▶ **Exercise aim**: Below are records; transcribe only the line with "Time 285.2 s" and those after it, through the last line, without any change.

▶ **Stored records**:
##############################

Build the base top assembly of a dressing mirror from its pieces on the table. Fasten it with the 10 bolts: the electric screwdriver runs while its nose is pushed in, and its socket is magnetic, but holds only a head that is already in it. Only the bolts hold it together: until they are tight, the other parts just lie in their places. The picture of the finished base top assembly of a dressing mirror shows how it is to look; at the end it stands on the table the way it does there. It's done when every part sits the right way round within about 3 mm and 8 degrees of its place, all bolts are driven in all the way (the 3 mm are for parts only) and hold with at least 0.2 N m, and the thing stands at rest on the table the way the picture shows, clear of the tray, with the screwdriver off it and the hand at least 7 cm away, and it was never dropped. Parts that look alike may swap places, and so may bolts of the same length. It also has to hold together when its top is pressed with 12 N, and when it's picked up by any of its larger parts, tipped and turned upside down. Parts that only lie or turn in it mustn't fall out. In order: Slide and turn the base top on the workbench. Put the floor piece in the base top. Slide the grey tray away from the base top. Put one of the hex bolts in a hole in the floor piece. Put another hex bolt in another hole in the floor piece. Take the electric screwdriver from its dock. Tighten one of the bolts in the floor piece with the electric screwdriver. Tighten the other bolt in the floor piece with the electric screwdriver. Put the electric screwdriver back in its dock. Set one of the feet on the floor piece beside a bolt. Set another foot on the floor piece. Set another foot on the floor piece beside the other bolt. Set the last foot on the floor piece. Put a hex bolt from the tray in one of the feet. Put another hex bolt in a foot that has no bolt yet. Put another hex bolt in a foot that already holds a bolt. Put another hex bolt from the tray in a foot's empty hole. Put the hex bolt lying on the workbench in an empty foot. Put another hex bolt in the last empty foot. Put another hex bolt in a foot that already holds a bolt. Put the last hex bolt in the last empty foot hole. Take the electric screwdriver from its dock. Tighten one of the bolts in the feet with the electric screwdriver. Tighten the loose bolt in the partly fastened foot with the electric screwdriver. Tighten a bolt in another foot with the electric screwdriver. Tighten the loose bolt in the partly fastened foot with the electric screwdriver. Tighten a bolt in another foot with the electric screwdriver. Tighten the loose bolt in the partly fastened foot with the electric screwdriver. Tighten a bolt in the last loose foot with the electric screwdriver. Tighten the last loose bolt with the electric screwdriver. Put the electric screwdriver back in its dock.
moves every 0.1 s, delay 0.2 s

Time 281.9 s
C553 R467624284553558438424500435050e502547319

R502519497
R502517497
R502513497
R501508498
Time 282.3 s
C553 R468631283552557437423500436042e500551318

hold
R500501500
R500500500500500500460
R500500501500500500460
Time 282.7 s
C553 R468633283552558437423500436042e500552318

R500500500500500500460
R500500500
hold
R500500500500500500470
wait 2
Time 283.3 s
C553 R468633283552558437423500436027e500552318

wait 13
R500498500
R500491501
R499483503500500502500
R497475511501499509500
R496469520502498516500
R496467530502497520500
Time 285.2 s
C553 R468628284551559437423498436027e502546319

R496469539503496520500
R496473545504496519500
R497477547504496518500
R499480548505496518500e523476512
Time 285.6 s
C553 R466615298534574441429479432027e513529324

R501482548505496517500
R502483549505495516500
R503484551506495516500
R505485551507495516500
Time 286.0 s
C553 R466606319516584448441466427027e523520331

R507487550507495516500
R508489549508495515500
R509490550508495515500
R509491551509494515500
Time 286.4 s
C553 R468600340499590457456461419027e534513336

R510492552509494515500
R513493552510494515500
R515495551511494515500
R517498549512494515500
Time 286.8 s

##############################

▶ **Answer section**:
Time 285.2 s
C553 R468628284551559437423498436027e502546319

R496469539503496520500
R496473545504496519500
R497477547504496518500
R499480548505496518500e523476512
Time 285.6 s
C553 R466615298534574441429479432027e513529324

R501482548505496517500
R502483549505495516500
R503484551506495516500
R505485551507495516500
Time 286.0 s
C553 R466606319516584448441466427027e523520331

R507487550507495516500
R508489549508495515500
R509490550508495515500
R509491551509494515500
Time 286.4 s
C553 R468600340499590457456461419027e534513336

R510492552509494515500
R513493552510494515500
R515495551511494515500
R517498549512494515500
Time 286.8 s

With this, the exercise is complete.